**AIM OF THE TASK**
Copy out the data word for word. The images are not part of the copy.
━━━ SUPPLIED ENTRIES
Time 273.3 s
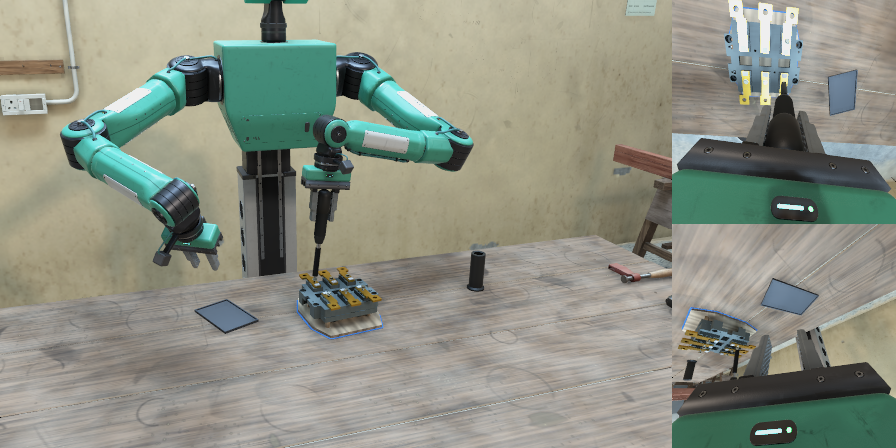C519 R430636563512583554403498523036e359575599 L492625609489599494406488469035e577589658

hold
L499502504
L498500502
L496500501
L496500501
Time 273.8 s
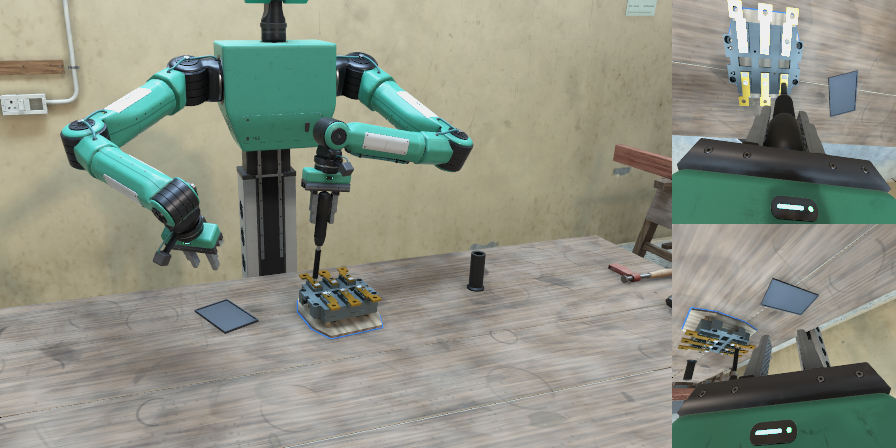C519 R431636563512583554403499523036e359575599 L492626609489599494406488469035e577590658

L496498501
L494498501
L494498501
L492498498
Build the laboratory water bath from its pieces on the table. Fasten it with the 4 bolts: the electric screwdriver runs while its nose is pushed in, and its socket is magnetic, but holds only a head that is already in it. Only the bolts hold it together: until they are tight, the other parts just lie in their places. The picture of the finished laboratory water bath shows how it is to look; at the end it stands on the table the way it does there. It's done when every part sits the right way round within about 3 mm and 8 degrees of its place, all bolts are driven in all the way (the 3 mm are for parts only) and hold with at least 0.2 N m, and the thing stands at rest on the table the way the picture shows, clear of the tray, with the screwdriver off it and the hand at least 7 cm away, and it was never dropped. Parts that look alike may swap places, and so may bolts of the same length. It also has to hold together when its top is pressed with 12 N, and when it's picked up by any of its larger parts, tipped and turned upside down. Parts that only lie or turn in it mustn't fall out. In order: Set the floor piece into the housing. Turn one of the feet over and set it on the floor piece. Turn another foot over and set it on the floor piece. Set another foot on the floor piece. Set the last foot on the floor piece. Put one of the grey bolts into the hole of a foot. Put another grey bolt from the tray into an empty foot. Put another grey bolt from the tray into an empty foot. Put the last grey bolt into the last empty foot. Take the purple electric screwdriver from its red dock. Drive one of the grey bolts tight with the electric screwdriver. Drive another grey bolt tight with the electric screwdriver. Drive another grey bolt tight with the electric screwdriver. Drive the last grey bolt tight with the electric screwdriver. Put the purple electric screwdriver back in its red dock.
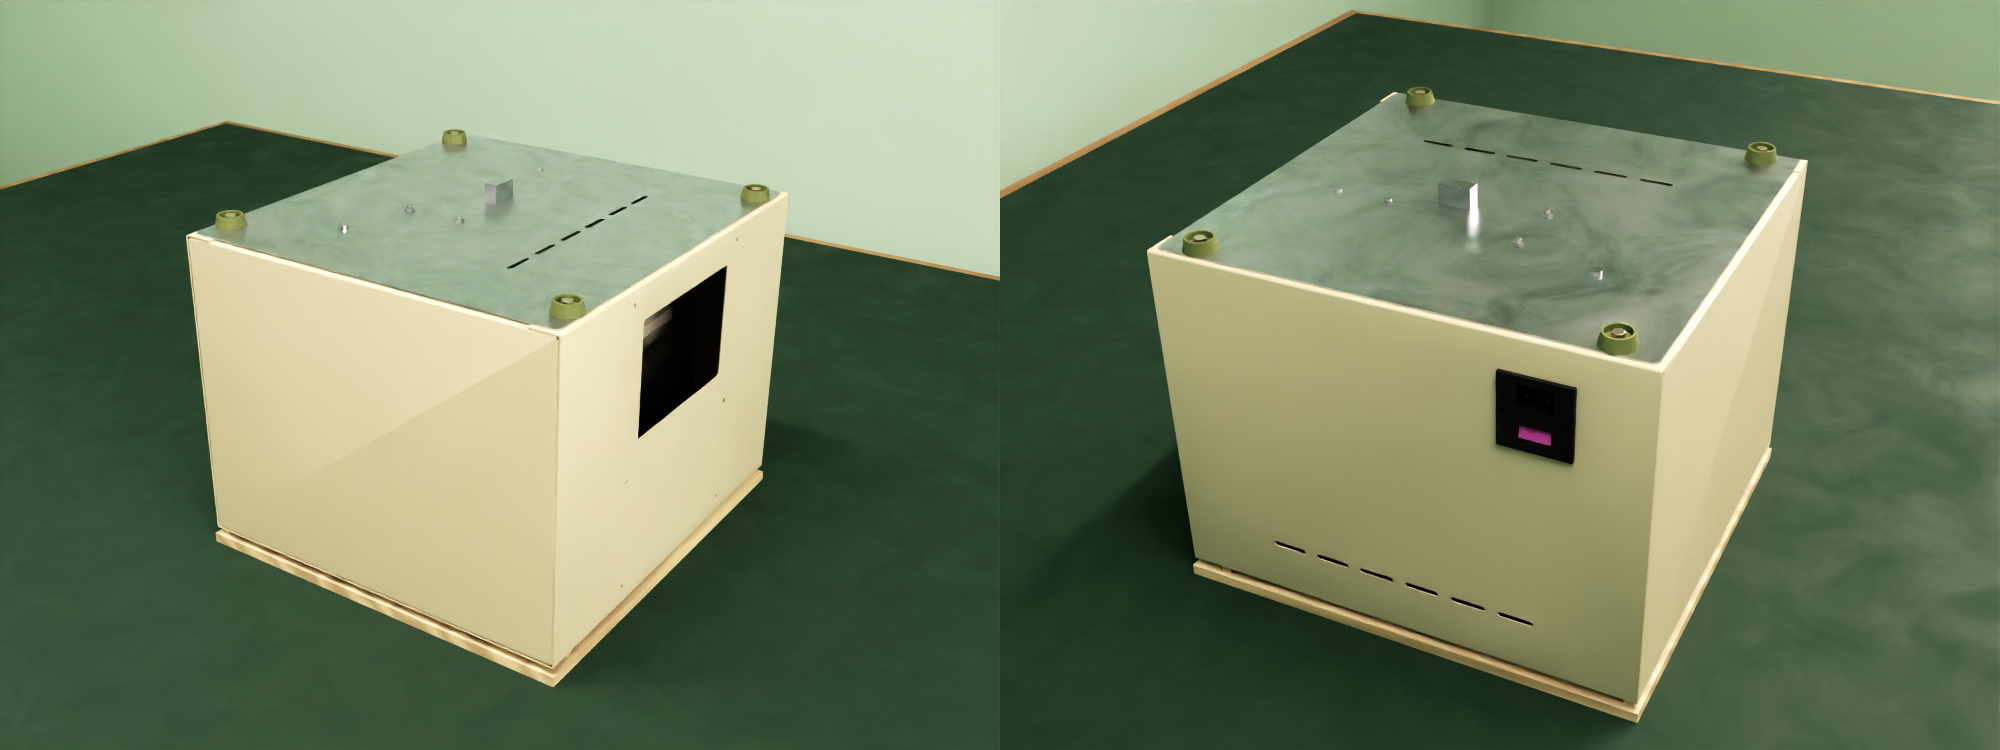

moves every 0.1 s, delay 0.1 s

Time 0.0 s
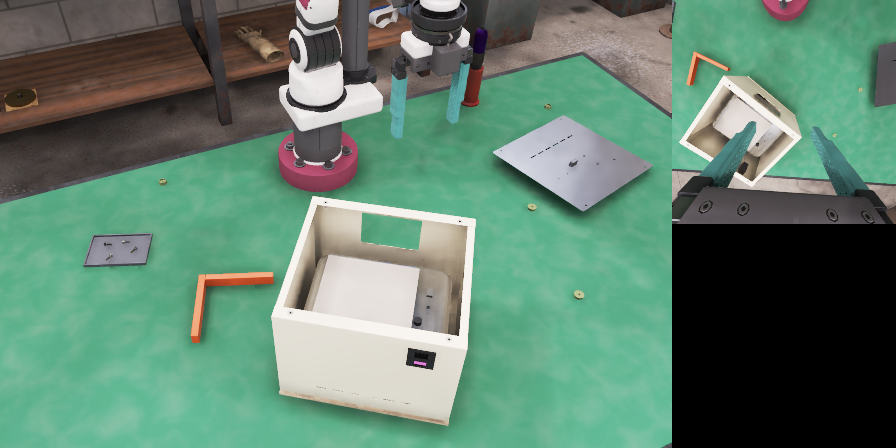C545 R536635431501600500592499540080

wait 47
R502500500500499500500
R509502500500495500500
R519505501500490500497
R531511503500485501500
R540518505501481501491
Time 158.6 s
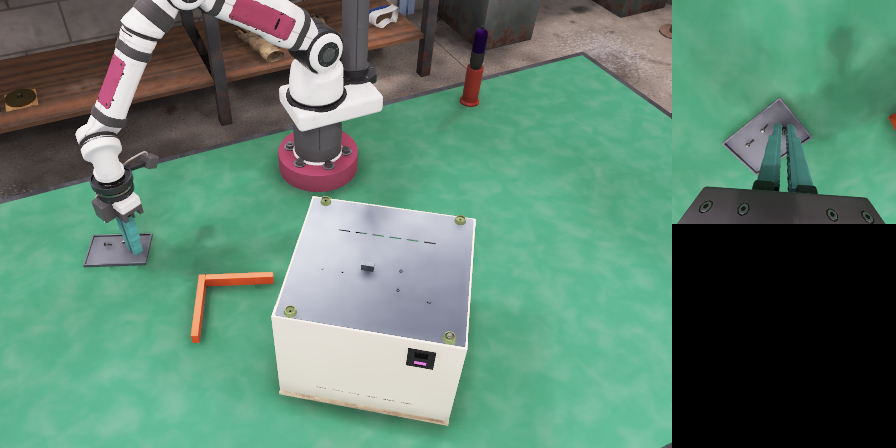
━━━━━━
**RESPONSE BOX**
Time 273.3 s
C519 R430636563512583554403498523036e359575599 L492625609489599494406488469035e577589658

hold
L499502504
L498500502
L496500501
L496500501
Time 273.8 s
C519 R431636563512583554403499523036e359575599 L492626609489599494406488469035e577590658

L496498501
L494498501
L494498501
L492498498
Build the laboratory water bath from its pieces on the table. Fasten it with the 4 bolts: the electric screwdriver runs while its nose is pushed in, and its socket is magnetic, but holds only a head that is already in it. Only the bolts hold it together: until they are tight, the other parts just lie in their places. The picture of the finished laboratory water bath shows how it is to look; at the end it stands on the table the way it does there. It's done when every part sits the right way round within about 3 mm and 8 degrees of its place, all bolts are driven in all the way (the 3 mm are for parts only) and hold with at least 0.2 N m, and the thing stands at rest on the table the way the picture shows, clear of the tray, with the screwdriver off it and the hand at least 7 cm away, and it was never dropped. Parts that look alike may swap places, and so may bolts of the same length. It also has to hold together when its top is pressed with 12 N, and when it's picked up by any of its larger parts, tipped and turned upside down. Parts that only lie or turn in it mustn't fall out. In order: Set the floor piece into the housing. Turn one of the feet over and set it on the floor piece. Turn another foot over and set it on the floor piece. Set another foot on the floor piece. Set the last foot on the floor piece. Put one of the grey bolts into the hole of a foot. Put another grey bolt from the tray into an empty foot. Put another grey bolt from the tray into an empty foot. Put the last grey bolt into the last empty foot. Take the purple electric screwdriver from its red dock. Drive one of the grey bolts tight with the electric screwdriver. Drive another grey bolt tight with the electric screwdriver. Drive another grey bolt tight with the electric screwdriver. Drive the last grey bolt tight with the electric screwdriver. Put the purple electric screwdriver back in its red dock.

moves every 0.1 s, delay 0.1 s

Time 0.0 s
C545 R536635431501600500592499540080

wait 47
R502500500500499500500
R509502500500495500500
R519505501500490500497
R531511503500485501500
R540518505501481501491
Time 158.6 s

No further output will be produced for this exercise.